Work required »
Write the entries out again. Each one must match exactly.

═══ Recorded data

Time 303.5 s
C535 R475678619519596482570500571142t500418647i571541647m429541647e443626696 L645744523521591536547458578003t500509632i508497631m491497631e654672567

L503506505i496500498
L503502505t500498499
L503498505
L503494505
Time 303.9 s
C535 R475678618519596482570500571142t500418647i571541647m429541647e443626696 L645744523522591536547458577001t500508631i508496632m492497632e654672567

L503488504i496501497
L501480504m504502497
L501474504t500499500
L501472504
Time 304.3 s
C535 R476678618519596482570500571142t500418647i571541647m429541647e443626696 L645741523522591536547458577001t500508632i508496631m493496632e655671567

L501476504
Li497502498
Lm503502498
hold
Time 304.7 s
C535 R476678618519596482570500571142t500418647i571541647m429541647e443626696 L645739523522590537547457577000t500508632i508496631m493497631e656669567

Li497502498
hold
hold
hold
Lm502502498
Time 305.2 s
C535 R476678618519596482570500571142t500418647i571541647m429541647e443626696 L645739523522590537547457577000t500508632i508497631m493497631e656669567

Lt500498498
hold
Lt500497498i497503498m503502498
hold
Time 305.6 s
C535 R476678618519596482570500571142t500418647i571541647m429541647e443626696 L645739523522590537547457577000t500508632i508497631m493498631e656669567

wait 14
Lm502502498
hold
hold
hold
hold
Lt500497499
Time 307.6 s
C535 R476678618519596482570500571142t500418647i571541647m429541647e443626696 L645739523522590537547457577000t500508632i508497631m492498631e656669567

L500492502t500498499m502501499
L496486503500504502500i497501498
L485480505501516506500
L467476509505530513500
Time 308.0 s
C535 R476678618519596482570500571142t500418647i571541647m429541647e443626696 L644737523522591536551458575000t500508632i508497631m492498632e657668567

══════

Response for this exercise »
Time 303.5 s
C535 R475678619519596482570500571142t500418647i571541647m429541647e443626696 L645744523521591536547458578003t500509632i508497631m491497631e654672567

L503506505i496500498
L503502505t500498499
L503498505
L503494505
Time 303.9 s
C535 R475678618519596482570500571142t500418647i571541647m429541647e443626696 L645744523522591536547458577001t500508631i508496632m492497632e654672567

L503488504i496501497
L501480504m504502497
L501474504t500499500
L501472504
Time 304.3 s
C535 R476678618519596482570500571142t500418647i571541647m429541647e443626696 L645741523522591536547458577001t500508632i508496631m493496632e655671567

L501476504
Li497502498
Lm503502498
hold
Time 304.7 s
C535 R476678618519596482570500571142t500418647i571541647m429541647e443626696 L645739523522590537547457577000t500508632i508496631m493497631e656669567

Li497502498
hold
hold
hold
Lm502502498
Time 305.2 s
C535 R476678618519596482570500571142t500418647i571541647m429541647e443626696 L645739523522590537547457577000t500508632i508497631m493497631e656669567

Lt500498498
hold
Lt500497498i497503498m503502498
hold
Time 305.6 s
C535 R476678618519596482570500571142t500418647i571541647m429541647e443626696 L645739523522590537547457577000t500508632i508497631m493498631e656669567

wait 14
Lm502502498
hold
hold
hold
hold
Lt500497499
Time 307.6 s
C535 R476678618519596482570500571142t500418647i571541647m429541647e443626696 L645739523522590537547457577000t500508632i508497631m492498631e656669567

L500492502t500498499m502501499
L496486503500504502500i497501498
L485480505501516506500
L467476509505530513500
Time 308.0 s
C535 R476678618519596482570500571142t500418647i571541647m429541647e443626696 L644737523522591536551458575000t500508632i508497631m492498632e657668567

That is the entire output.